16. The theme that practicality was the road to engaging the interest and initiative of the students played a major role more recently in John Dewey's pragmatic philosophy of education. Interpreters of Dewey's pedagogy often think that his purpose was to urge "practical training" rather than to simply use practical problems as the source of student engagement so that the student's faculties of critical reason and social sympathy would be improved through active use.
17. This tendency to subvert indirect in favor of direct methods is greatly aggravated by two more modern developments: teachers becoming employees of educational establishments who are held "responsible" for their students' progress (see McClintock 1982) and "evaluation" techniques geared to outward performance.

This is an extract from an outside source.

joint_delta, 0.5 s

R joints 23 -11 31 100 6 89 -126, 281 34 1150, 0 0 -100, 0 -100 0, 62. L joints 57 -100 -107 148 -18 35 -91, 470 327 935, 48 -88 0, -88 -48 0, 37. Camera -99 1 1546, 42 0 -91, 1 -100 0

18. For instance, the Cambridge Platonist Ralph Cudworth writing in the late 1600's noted that "knowledge was not to be poured into the soul like liquor, but rather to be invited and gently drawn forth from it; nor the mind so much to be filled therewith from without, like a vessel, as to be kindled and awakened." (1996, 78) Cudworth also saw clearly the active nature of learning: "knowledge is an inward and active energy of the mind itself, and the displaying of its own innate vigour from within, whereby it doth conquer, master, and command its objects... ." (73)

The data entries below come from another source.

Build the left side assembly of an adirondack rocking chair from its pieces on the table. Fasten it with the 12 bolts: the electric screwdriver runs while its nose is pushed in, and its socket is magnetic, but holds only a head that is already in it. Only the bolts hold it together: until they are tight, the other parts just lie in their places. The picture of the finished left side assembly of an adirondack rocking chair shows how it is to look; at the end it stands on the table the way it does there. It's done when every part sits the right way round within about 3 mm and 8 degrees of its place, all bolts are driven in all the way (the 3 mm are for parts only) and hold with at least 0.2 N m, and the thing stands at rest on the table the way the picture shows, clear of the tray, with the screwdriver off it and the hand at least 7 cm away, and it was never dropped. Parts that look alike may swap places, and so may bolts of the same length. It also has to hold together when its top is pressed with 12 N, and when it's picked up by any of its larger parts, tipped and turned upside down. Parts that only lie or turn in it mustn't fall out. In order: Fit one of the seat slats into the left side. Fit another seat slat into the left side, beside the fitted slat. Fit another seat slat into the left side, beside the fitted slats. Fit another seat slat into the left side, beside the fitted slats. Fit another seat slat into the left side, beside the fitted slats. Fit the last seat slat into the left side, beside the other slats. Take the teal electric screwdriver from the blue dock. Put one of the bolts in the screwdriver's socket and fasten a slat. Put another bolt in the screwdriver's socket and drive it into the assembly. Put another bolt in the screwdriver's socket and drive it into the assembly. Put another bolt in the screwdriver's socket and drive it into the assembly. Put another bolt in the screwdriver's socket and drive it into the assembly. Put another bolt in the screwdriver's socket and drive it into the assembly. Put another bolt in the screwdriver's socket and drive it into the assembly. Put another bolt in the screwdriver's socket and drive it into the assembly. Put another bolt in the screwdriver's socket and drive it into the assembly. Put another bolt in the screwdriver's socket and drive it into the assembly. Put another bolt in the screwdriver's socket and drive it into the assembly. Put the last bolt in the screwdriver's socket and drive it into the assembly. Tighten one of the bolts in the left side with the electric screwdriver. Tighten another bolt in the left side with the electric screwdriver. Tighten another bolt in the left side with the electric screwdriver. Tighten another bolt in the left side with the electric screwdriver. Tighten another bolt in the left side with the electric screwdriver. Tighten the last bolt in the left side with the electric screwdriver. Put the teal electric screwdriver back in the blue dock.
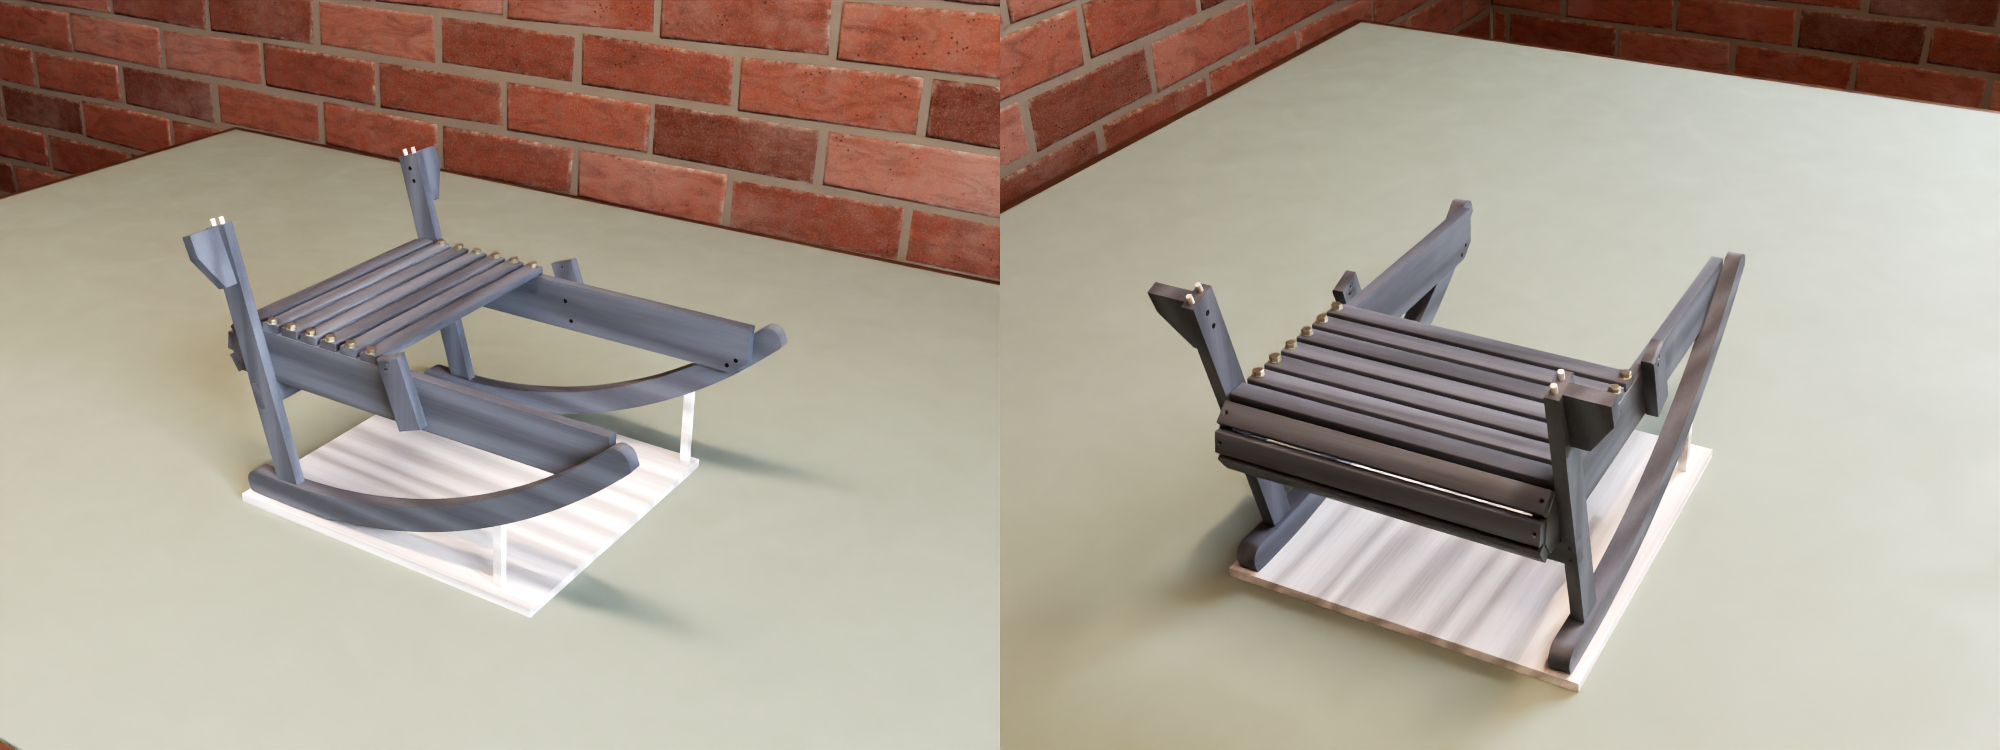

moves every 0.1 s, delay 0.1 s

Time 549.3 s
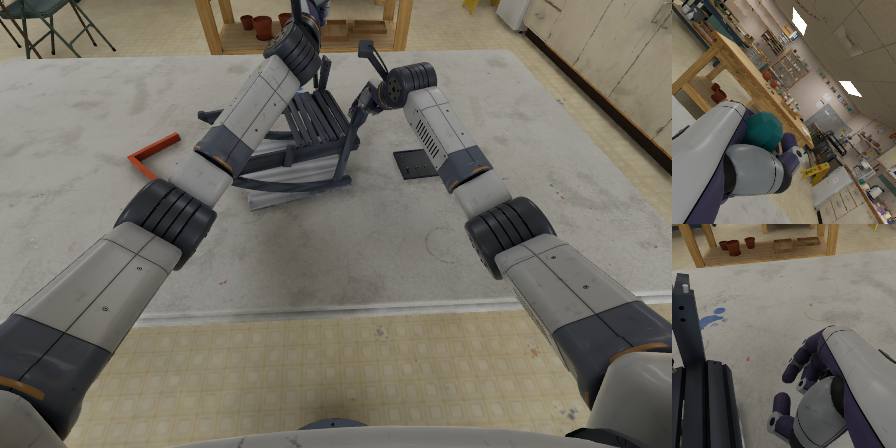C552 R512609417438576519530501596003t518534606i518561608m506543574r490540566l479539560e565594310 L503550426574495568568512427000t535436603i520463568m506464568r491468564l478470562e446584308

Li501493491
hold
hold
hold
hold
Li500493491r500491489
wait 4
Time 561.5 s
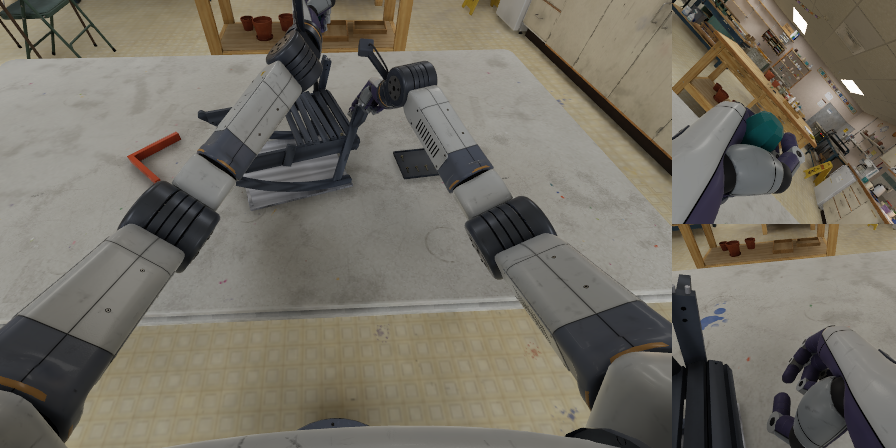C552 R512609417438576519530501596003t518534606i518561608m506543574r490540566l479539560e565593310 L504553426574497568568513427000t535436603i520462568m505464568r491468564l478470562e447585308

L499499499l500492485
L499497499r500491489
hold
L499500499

19. This can't-push-on-a-string asymmetry was reflected in our previous discussion of extrinsic and intrinsic motivation. Extrinsic motivation can override and crowd out intrinsic motivation to control behavior, but removing the former will not automatically supply the latter. One cannot extrinsically bring about intrinsically-motivated action just as opening a faucet cannot itself supply water pressure. The oft-repeated ("war-horse") metaphor for this insight is: "[W)hile we may lead a horse to water we cannot make him drink" (Dewey 1916, 26).